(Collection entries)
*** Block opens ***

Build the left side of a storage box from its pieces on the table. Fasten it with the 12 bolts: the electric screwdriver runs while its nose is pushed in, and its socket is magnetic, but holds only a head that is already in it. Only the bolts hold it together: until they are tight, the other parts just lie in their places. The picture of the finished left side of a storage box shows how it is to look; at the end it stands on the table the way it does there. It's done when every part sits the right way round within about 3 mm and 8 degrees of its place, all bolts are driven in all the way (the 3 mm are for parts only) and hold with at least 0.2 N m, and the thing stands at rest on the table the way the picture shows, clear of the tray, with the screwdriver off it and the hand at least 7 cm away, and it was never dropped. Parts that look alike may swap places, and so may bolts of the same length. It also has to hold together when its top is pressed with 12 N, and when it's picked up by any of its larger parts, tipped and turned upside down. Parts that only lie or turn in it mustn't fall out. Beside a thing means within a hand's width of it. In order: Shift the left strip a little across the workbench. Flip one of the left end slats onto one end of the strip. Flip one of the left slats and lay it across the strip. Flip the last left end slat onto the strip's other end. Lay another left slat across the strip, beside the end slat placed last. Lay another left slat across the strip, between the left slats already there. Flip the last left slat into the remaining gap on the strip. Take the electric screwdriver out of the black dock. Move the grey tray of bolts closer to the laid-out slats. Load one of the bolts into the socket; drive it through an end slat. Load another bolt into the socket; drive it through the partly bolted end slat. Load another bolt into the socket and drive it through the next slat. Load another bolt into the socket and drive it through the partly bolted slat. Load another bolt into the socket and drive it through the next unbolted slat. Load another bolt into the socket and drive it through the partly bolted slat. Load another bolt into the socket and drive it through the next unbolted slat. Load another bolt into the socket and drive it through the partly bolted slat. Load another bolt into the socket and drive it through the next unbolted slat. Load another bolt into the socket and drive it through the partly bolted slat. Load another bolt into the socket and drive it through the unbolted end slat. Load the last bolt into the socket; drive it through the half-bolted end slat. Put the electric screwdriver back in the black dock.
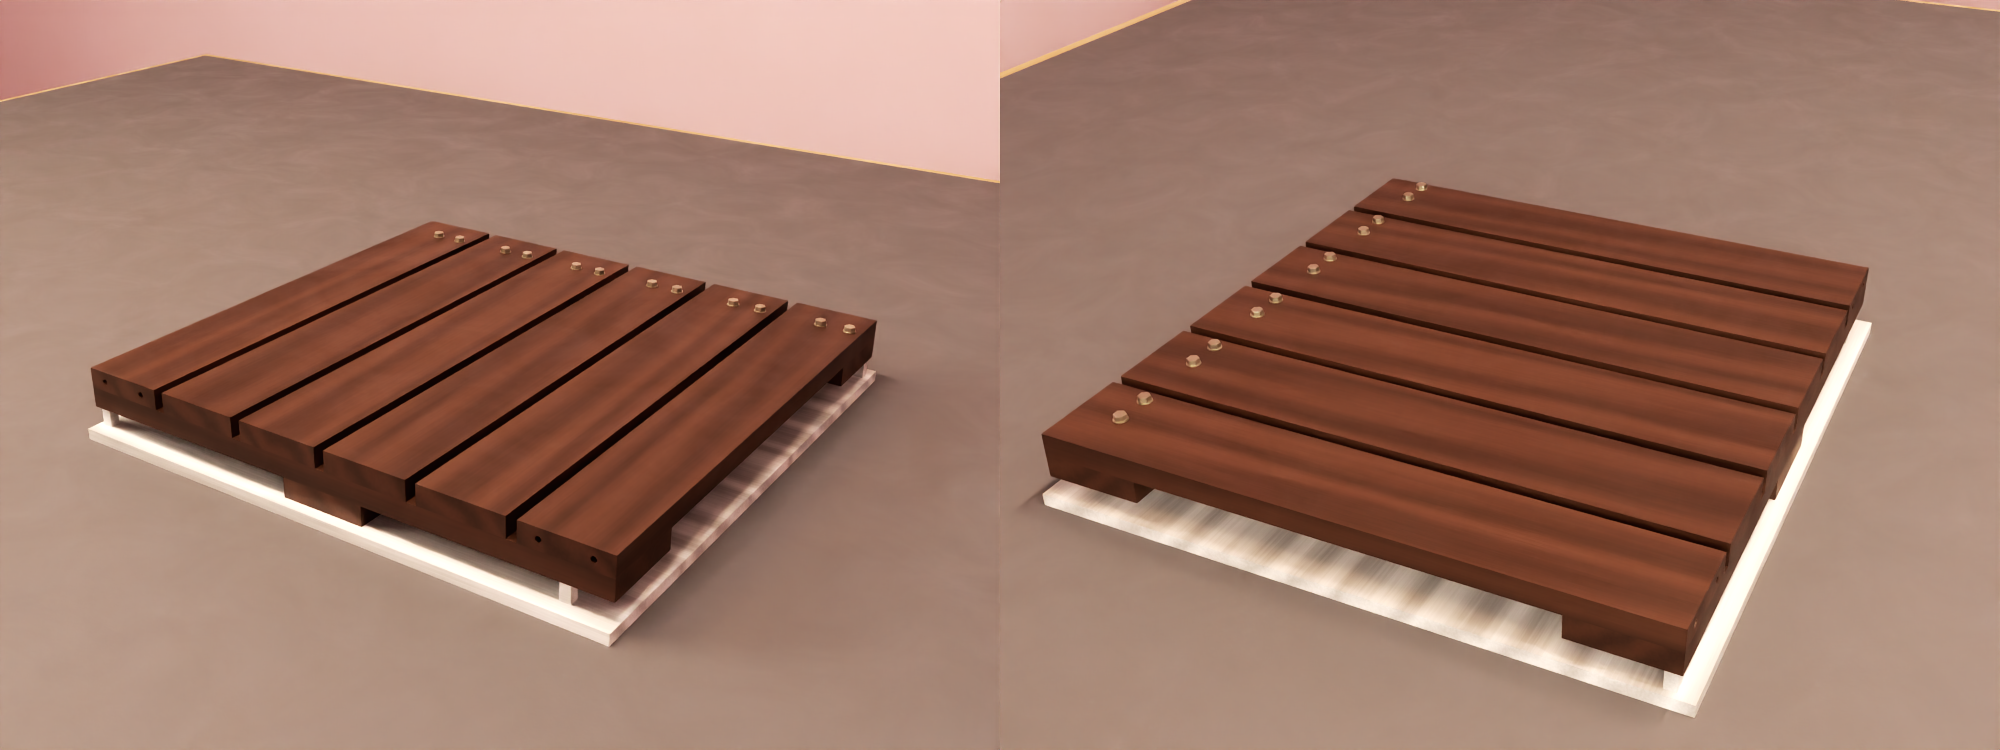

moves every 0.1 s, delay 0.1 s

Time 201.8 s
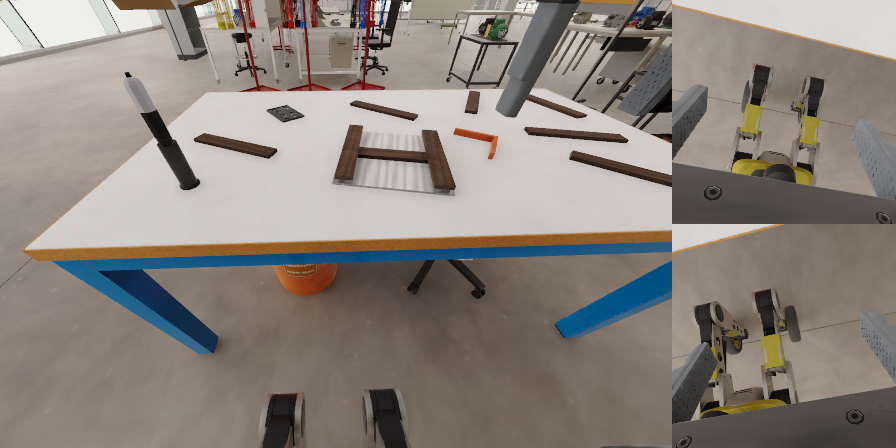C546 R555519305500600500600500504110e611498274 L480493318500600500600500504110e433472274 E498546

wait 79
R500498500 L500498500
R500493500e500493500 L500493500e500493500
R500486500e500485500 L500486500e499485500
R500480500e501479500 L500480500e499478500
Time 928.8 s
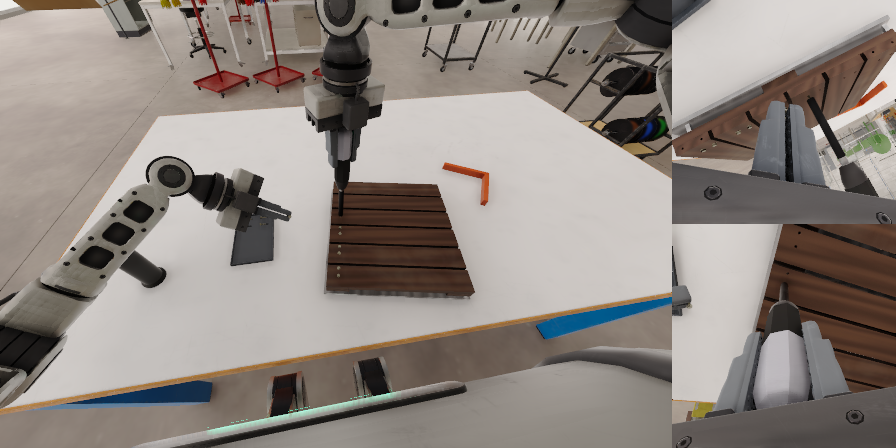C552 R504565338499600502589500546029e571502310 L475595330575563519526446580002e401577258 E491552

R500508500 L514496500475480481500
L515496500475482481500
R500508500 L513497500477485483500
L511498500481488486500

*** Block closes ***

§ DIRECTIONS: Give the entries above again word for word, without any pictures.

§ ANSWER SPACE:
Build the left side of a storage box from its pieces on the table. Fasten it with the 12 bolts: the electric screwdriver runs while its nose is pushed in, and its socket is magnetic, but holds only a head that is already in it. Only the bolts hold it together: until they are tight, the other parts just lie in their places. The picture of the finished left side of a storage box shows how it is to look; at the end it stands on the table the way it does there. It's done when every part sits the right way round within about 3 mm and 8 degrees of its place, all bolts are driven in all the way (the 3 mm are for parts only) and hold with at least 0.2 N m, and the thing stands at rest on the table the way the picture shows, clear of the tray, with the screwdriver off it and the hand at least 7 cm away, and it was never dropped. Parts that look alike may swap places, and so may bolts of the same length. It also has to hold together when its top is pressed with 12 N, and when it's picked up by any of its larger parts, tipped and turned upside down. Parts that only lie or turn in it mustn't fall out. Beside a thing means within a hand's width of it. In order: Shift the left strip a little across the workbench. Flip one of the left end slats onto one end of the strip. Flip one of the left slats and lay it across the strip. Flip the last left end slat onto the strip's other end. Lay another left slat across the strip, beside the end slat placed last. Lay another left slat across the strip, between the left slats already there. Flip the last left slat into the remaining gap on the strip. Take the electric screwdriver out of the black dock. Move the grey tray of bolts closer to the laid-out slats. Load one of the bolts into the socket; drive it through an end slat. Load another bolt into the socket; drive it through the partly bolted end slat. Load another bolt into the socket and drive it through the next slat. Load another bolt into the socket and drive it through the partly bolted slat. Load another bolt into the socket and drive it through the next unbolted slat. Load another bolt into the socket and drive it through the partly bolted slat. Load another bolt into the socket and drive it through the next unbolted slat. Load another bolt into the socket and drive it through the partly bolted slat. Load another bolt into the socket and drive it through the next unbolted slat. Load another bolt into the socket and drive it through the partly bolted slat. Load another bolt into the socket and drive it through the unbolted end slat. Load the last bolt into the socket; drive it through the half-bolted end slat. Put the electric screwdriver back in the black dock.

moves every 0.1 s, delay 0.1 s

Time 201.8 s
C546 R555519305500600500600500504110e611498274 L480493318500600500600500504110e433472274 E498546

wait 79
R500498500 L500498500
R500493500e500493500 L500493500e500493500
R500486500e500485500 L500486500e499485500
R500480500e501479500 L500480500e499478500
Time 928.8 s
C552 R504565338499600502589500546029e571502310 L475595330575563519526446580002e401577258 E491552

R500508500 L514496500475480481500
L515496500475482481500
R500508500 L513497500477485483500
L511498500481488486500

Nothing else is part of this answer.